Wanda, nach der Sage die Tochter des Krakauer Königs Krok (Krokus), soll um 700 Polen beherrscht haben. Als der deutsche Fürst Rytiger, dem sie ihrem Gelübde beständiger Keuschheit gemäß die Hand verweigert hatte, Polen mit Krieg überzog, besiegte sie denselben zwar, stürzte sich aber, um Polen vor weitern Kriegen zu bewahren, in die Weichsel. Noch heute wird ein Hügel bei Krakau, Mogila, als ihr Grabmal bezeichnet. Die Sage ist wiederholt von polnischen Dichtern poetisch bearbeitet, auch der Inhalt eines Dramas von Zach. Werner.

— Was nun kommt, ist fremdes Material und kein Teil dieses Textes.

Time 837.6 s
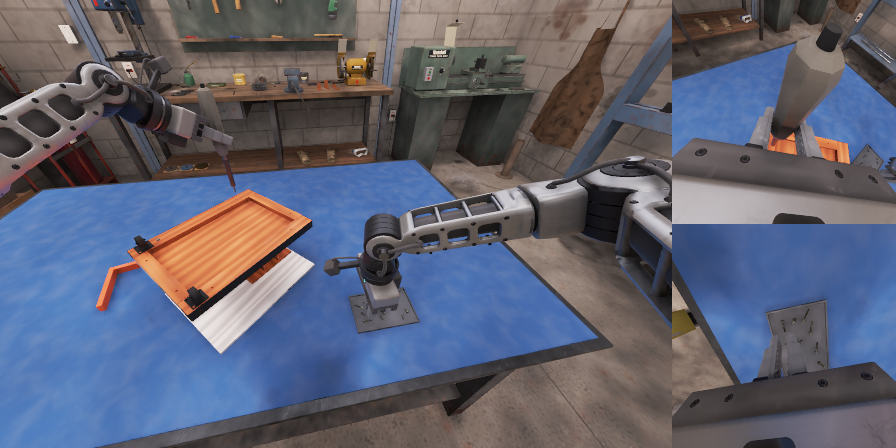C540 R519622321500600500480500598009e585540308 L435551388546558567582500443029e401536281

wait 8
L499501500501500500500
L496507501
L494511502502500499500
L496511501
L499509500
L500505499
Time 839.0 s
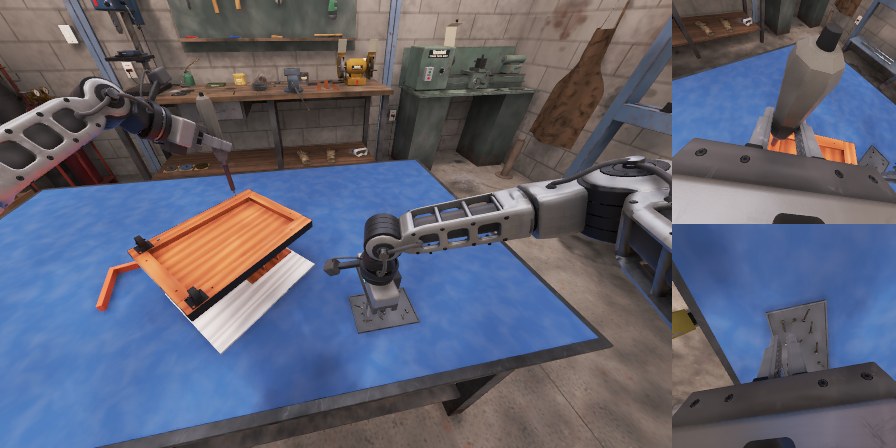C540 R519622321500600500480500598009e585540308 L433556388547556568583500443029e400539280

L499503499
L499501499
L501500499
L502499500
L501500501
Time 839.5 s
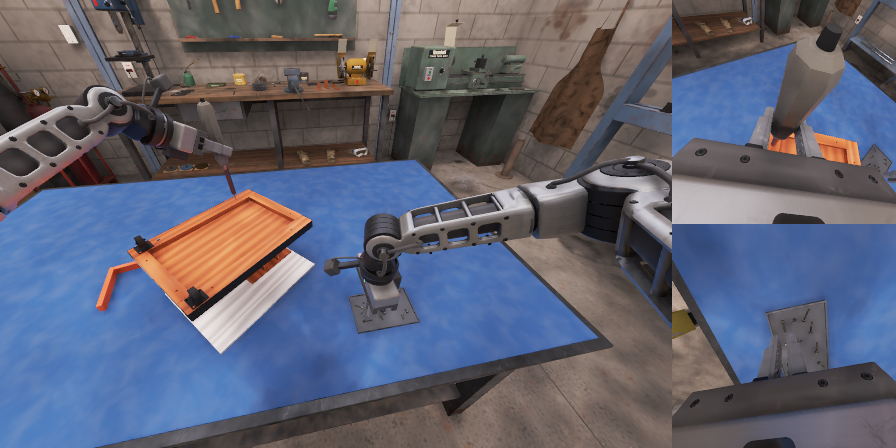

Wände, im Bergbau größere oder kleinere, aus dem natürlichen Zusammenhang mit dem Gestein in Grubenbauen losgelöste Gesteinsstücke oder Massen.

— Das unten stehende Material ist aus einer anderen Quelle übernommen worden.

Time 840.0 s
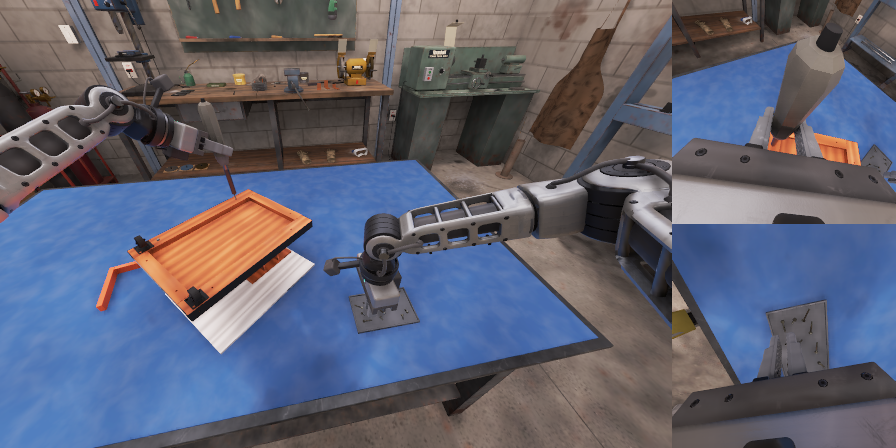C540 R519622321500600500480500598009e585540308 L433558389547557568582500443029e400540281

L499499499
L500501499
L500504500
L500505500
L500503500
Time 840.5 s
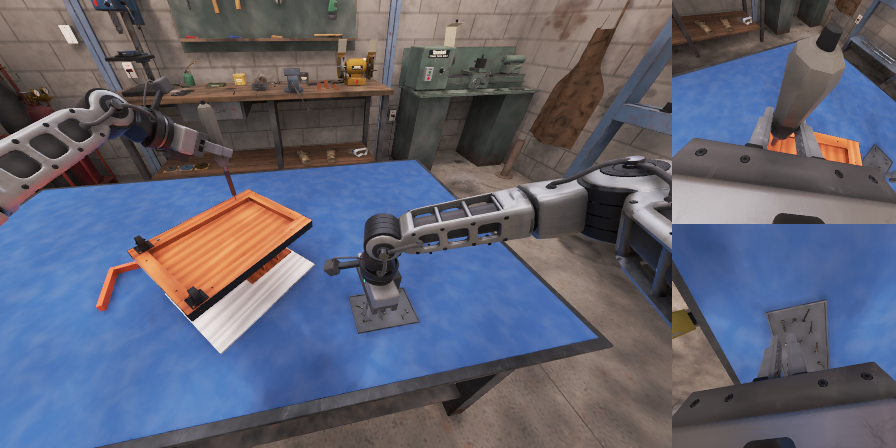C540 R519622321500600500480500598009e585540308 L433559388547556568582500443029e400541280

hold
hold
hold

Wandeläcker, s. Walzende Grundstücke.

Wandelgeschäft, s. Börse, S. 238.

Wandelklage, s. Wandlung.

Wandelmonat, s. v. w. April.

Wandelndes Blatt, s. Gespenstheuschrecken.

Wandelpön, s. Reuvertrag.

Wandelschirm, fahrbare Holzbrustwehr mit aufziehbarem Mittelstück zum Schutz des Geschützstandes, bis Mitte des 17. Jahrh. im Gebrauch.

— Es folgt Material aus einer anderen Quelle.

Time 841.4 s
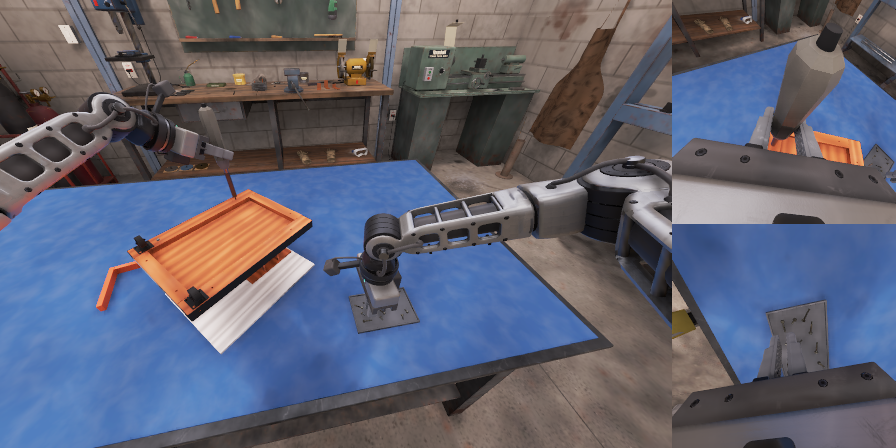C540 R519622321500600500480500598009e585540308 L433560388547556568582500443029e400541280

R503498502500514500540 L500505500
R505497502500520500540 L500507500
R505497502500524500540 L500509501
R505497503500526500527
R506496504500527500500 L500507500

Wandelstern, s. v. w. Planet.

Wandelturm (lat. Turris ambulatoria), ein auf Rädern oder Walzen ruhender Belagerungsturm der Alten, oft über 30 m hoch und mit mehreren Stockwerken. In möglichster Nähe der feindlichen Stadt, doch außer Schußweite erbaut, wurde derselbe an die Mauer heranbewegt und sollte teils dazu dienen, die Kriegsmaschinen (s. d.) aufzunehmen, teils die darauf postierten Soldaten in gleiche Höhe mit der Stadtmauer zu bringen und ihnen so den Angriff zu erleichtern. Dieser richtete sich namentlich darauf die Stadtmauer von Verteidigern zu entblößen und mit langen Sturmhaken (harpago) die Zinnen und die auf den Mauern stehenden Deckungsmittel herabzureißen. Meist war der W. auch mit einer Ausfallbrücke (exostra) versehen, um den Übergang auf die Mauer zu ermöglichen. Zum Schutz gegen feindliche Geschosse (Brandpfeile), wurde er mit Fellen und nassen Decken behängt oder mit Blech beschlagen.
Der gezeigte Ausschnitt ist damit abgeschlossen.